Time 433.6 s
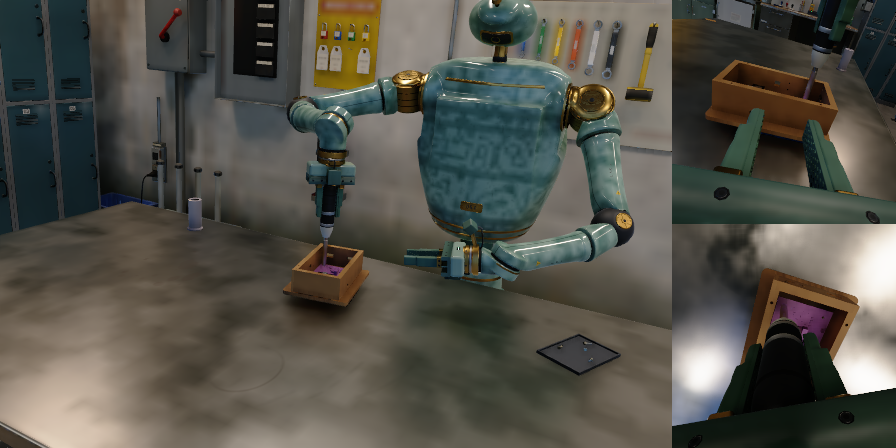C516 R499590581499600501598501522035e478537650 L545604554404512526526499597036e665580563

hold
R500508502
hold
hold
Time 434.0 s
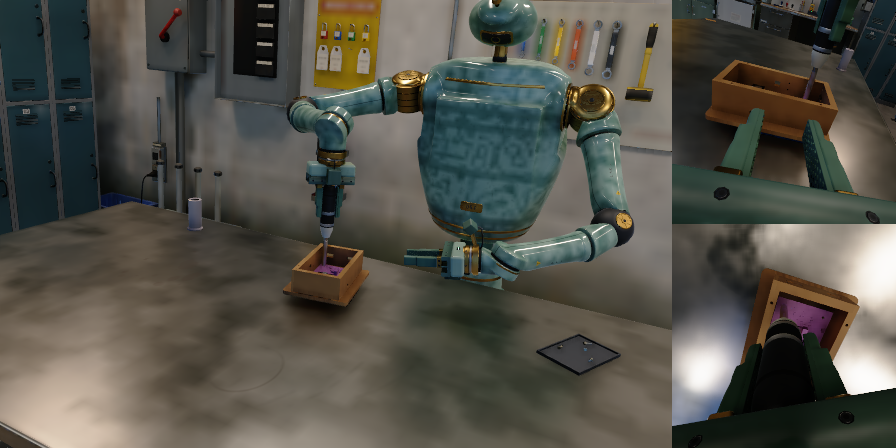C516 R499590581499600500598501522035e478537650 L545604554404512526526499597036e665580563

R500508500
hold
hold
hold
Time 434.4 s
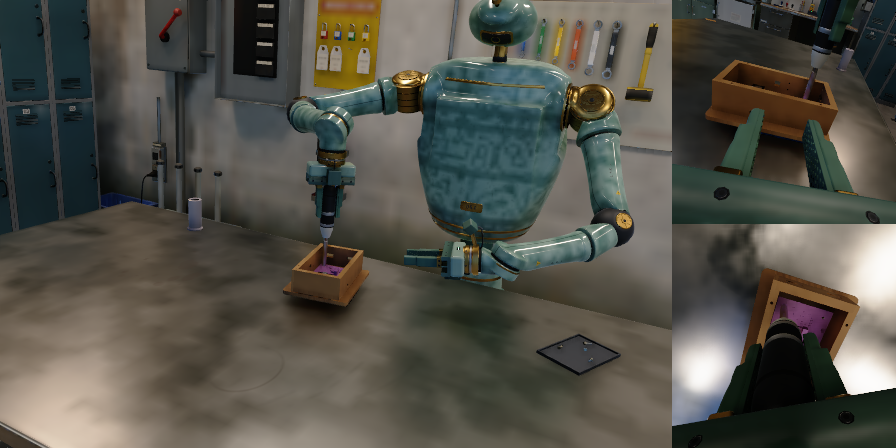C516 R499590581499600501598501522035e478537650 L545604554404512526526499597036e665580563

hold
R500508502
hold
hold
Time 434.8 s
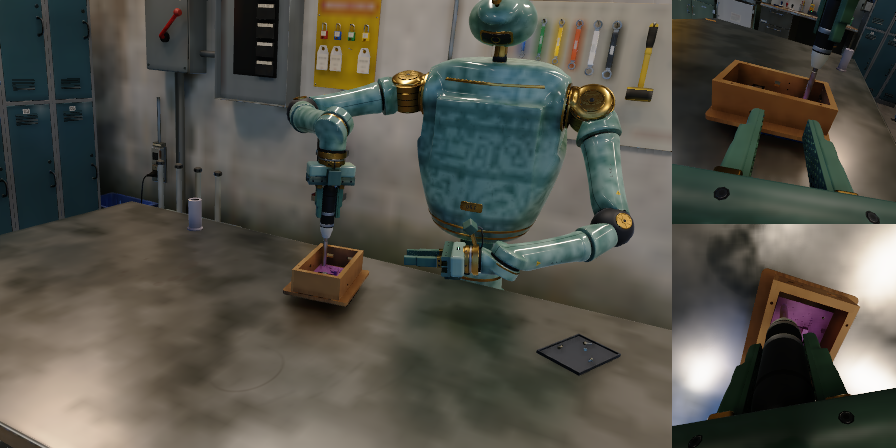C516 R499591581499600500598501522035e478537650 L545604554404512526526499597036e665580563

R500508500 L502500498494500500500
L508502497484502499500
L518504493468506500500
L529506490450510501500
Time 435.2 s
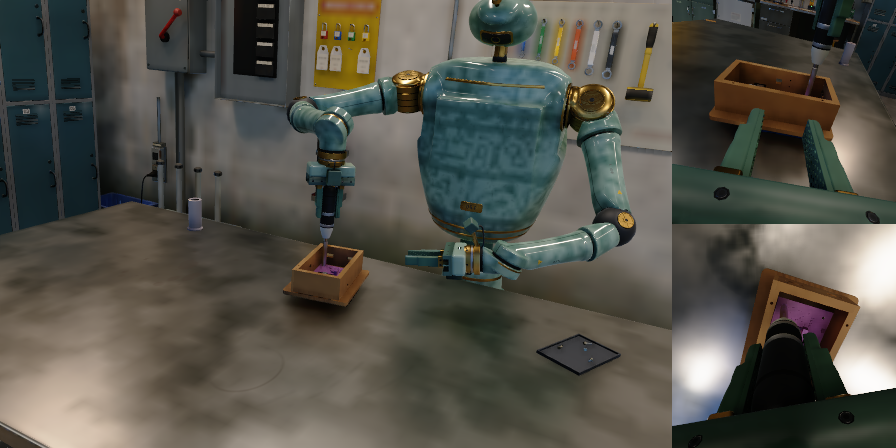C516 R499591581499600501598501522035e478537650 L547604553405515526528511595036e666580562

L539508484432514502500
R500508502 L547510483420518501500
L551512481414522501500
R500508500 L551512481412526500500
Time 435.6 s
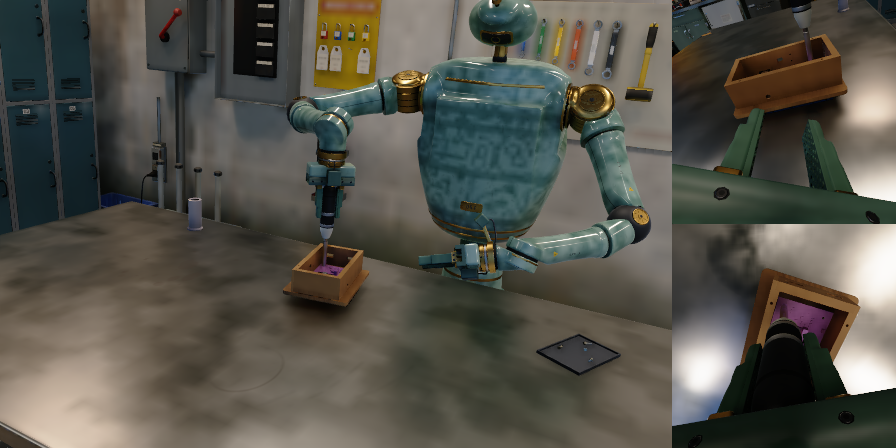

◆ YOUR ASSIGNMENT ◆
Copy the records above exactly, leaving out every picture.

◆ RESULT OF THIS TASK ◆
Time 433.6 s
C516 R499590581499600501598501522035e478537650 L545604554404512526526499597036e665580563

hold
R500508502
hold
hold
Time 434.0 s
C516 R499590581499600500598501522035e478537650 L545604554404512526526499597036e665580563

R500508500
hold
hold
hold
Time 434.4 s
C516 R499590581499600501598501522035e478537650 L545604554404512526526499597036e665580563

hold
R500508502
hold
hold
Time 434.8 s
C516 R499591581499600500598501522035e478537650 L545604554404512526526499597036e665580563

R500508500 L502500498494500500500
L508502497484502499500
L518504493468506500500
L529506490450510501500
Time 435.2 s
C516 R499591581499600501598501522035e478537650 L547604553405515526528511595036e666580562

L539508484432514502500
R500508502 L547510483420518501500
L551512481414522501500
R500508500 L551512481412526500500
Time 435.6 s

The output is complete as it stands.